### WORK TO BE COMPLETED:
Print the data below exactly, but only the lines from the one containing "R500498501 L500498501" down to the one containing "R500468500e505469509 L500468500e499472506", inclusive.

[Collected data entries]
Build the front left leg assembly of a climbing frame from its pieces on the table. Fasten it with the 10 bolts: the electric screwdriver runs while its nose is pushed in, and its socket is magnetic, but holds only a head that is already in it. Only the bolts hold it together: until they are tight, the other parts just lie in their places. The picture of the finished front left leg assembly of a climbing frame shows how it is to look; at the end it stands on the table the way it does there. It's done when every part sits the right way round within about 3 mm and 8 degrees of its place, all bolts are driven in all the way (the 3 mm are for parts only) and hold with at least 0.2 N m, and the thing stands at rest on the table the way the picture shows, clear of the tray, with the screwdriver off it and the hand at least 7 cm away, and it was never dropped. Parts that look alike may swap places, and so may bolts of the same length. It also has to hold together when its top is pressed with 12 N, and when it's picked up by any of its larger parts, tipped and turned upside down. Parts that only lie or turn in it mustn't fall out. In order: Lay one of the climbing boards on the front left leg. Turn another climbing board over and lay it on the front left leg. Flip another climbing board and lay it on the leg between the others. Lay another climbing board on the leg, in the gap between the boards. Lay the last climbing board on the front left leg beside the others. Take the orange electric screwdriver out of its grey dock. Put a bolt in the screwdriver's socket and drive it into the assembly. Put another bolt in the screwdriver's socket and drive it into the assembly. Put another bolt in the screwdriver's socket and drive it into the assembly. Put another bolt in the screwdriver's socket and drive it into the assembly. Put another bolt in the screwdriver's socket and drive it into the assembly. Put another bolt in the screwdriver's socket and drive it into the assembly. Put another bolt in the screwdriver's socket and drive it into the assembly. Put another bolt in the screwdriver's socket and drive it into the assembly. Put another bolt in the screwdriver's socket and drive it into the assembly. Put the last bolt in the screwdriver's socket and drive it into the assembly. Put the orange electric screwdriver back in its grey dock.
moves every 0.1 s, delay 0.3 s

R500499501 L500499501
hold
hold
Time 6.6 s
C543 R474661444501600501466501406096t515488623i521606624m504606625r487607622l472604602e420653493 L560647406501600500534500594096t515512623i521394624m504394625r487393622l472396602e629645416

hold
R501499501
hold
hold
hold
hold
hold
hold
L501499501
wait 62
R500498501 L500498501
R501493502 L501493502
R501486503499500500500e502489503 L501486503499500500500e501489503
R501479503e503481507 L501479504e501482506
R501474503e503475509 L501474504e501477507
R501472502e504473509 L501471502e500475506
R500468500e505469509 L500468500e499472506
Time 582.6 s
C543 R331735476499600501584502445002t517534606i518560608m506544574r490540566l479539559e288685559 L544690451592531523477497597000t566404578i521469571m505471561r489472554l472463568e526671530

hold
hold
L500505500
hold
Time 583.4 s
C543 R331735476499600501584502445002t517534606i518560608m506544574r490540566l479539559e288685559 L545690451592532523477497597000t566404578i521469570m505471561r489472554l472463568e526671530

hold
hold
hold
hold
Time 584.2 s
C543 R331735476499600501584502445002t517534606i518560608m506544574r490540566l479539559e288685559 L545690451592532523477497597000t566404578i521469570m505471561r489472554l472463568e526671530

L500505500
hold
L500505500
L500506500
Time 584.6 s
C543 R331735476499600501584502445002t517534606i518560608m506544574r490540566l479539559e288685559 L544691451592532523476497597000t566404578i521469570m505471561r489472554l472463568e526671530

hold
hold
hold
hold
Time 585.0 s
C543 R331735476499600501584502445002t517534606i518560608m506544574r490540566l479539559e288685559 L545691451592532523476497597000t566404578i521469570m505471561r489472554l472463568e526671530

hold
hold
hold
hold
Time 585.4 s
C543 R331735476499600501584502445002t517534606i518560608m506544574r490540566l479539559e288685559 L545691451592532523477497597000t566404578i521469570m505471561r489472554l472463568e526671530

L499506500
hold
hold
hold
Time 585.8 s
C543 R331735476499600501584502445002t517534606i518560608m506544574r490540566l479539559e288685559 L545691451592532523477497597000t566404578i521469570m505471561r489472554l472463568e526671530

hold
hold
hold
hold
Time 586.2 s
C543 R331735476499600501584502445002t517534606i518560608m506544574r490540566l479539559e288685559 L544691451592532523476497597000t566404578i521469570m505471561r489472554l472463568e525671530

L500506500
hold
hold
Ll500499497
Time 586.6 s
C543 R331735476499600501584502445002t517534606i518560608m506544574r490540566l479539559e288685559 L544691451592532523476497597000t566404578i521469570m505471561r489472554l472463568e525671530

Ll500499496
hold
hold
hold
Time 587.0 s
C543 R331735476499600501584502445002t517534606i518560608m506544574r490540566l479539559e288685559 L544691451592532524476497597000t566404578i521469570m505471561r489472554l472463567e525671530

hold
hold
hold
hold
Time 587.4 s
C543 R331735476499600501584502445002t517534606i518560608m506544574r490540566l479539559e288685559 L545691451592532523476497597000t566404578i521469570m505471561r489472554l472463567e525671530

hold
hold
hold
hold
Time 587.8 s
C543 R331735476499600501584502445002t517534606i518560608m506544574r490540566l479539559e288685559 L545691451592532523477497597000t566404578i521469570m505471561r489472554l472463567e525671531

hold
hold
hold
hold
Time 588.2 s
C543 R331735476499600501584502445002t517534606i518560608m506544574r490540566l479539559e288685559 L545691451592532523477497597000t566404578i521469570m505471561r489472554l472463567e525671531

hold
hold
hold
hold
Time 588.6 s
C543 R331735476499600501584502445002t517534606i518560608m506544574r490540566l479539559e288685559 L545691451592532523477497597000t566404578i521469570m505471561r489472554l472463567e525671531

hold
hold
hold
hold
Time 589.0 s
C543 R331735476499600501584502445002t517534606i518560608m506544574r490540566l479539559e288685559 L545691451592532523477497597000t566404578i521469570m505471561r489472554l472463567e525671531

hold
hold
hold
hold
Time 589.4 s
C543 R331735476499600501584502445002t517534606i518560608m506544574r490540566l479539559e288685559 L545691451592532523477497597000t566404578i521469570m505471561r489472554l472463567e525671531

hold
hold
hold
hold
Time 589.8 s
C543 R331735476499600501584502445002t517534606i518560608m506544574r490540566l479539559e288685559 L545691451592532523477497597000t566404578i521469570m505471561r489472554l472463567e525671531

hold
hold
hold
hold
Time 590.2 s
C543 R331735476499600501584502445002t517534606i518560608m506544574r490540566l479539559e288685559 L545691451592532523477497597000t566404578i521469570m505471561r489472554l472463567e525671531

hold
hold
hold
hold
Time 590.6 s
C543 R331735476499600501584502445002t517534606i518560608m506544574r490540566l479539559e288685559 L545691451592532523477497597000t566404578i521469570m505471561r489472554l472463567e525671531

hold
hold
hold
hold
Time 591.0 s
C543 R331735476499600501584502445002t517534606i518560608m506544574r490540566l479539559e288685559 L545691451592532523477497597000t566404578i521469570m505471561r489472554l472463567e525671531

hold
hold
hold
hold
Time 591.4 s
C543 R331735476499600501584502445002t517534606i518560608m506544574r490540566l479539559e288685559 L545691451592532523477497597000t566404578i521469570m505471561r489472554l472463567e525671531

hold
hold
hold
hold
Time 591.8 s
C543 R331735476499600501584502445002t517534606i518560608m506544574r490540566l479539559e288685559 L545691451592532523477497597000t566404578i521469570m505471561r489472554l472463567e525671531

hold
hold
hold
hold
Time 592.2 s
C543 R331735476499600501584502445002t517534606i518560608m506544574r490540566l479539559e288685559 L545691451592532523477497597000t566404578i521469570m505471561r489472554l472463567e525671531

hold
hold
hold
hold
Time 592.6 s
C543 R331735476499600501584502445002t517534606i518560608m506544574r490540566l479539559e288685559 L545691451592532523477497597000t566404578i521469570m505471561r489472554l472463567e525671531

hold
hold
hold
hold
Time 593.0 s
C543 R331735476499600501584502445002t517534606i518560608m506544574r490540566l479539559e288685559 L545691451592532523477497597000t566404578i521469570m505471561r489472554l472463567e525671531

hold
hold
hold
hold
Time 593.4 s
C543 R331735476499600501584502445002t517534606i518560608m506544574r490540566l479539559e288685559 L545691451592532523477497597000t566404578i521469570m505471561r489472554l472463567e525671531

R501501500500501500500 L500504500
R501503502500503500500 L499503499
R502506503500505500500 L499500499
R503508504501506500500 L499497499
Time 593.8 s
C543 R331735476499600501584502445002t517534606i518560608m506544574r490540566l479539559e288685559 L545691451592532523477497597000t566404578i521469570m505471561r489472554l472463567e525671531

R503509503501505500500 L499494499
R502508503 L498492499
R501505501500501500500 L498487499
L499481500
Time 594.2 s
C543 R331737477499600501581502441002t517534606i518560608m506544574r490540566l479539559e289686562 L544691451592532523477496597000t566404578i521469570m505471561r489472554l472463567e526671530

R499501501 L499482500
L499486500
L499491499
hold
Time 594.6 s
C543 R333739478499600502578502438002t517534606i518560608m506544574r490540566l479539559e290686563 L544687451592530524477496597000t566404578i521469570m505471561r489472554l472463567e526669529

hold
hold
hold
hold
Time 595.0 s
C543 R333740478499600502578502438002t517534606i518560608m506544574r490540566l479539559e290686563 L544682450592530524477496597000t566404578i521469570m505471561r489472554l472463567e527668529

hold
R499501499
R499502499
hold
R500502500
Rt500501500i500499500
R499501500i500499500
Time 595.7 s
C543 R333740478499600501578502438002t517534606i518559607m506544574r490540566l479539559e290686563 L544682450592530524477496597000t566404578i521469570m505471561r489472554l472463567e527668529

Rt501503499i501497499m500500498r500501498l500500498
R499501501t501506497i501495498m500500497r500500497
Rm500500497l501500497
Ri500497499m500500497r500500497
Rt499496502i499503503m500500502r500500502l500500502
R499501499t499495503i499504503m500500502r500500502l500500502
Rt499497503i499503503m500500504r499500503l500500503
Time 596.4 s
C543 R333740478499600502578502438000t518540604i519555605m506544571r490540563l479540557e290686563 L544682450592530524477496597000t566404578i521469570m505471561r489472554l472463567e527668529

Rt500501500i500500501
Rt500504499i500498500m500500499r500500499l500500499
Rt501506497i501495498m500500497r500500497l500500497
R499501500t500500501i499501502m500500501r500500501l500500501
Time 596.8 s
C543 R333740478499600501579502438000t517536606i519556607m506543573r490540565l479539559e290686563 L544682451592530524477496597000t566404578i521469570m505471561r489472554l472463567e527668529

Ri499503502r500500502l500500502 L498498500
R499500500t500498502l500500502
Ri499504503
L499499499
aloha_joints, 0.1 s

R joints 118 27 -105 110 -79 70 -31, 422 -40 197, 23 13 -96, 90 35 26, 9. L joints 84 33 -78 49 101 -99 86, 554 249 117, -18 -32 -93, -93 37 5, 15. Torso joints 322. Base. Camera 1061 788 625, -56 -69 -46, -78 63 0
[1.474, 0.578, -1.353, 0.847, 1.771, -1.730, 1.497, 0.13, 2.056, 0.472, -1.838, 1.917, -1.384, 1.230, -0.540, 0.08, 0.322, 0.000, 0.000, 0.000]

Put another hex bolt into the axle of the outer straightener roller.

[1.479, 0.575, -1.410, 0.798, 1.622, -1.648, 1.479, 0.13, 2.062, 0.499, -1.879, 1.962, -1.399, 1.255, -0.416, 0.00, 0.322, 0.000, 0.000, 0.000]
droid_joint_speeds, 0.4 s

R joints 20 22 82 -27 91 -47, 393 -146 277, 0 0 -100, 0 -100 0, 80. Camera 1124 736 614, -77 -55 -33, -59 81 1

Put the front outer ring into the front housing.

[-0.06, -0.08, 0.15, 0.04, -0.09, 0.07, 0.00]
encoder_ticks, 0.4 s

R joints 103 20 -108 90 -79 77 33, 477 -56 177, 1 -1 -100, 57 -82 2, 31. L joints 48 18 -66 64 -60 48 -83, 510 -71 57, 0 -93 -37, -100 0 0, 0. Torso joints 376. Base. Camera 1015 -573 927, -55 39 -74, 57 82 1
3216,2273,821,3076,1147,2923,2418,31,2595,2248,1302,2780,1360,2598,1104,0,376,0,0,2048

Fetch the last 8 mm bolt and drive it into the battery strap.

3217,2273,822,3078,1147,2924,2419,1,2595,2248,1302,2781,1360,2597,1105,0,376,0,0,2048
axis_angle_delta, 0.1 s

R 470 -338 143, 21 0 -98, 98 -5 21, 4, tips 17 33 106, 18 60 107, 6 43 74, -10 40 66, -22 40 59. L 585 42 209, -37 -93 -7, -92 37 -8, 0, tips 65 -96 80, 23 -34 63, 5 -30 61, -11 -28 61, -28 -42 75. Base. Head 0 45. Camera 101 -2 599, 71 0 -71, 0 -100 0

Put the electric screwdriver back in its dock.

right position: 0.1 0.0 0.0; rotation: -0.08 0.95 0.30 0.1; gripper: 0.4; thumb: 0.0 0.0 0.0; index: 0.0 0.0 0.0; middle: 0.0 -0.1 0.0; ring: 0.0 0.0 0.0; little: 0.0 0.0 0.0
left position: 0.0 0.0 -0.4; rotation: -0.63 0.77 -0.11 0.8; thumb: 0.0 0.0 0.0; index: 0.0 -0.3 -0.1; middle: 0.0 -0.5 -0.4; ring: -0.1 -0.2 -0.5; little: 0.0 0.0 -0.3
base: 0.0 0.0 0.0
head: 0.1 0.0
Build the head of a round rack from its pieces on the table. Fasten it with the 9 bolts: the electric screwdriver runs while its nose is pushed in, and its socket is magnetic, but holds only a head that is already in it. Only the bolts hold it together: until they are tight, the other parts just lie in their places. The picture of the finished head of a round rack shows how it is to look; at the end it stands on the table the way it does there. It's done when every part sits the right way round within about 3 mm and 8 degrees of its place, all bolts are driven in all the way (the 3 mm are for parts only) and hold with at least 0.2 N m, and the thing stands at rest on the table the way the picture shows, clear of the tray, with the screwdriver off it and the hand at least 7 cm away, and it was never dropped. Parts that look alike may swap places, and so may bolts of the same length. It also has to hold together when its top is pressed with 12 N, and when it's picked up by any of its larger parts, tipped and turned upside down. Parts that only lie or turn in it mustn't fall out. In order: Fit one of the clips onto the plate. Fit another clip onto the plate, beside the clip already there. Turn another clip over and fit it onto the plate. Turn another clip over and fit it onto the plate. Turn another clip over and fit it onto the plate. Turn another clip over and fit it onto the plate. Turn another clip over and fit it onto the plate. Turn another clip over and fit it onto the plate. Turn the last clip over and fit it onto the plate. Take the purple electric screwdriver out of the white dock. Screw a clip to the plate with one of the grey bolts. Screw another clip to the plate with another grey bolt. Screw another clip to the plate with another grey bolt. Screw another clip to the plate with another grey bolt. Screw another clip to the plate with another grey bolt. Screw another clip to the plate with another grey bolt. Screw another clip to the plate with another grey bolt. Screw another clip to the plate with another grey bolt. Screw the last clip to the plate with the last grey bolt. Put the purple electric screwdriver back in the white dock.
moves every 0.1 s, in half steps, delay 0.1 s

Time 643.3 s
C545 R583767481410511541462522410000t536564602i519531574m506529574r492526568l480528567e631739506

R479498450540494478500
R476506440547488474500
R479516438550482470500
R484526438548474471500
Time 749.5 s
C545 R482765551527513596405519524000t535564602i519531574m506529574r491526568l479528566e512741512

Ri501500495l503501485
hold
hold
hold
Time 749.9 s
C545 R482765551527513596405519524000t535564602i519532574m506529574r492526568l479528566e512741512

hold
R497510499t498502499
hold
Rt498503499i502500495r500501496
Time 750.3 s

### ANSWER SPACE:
R500498501 L500498501
R501493502 L501493502
R501486503499500500500e502489503 L501486503499500500500e501489503
R501479503e503481507 L501479504e501482506
R501474503e503475509 L501474504e501477507
R501472502e504473509 L501471502e500475506
R500468500e505469509 L500468500e499472506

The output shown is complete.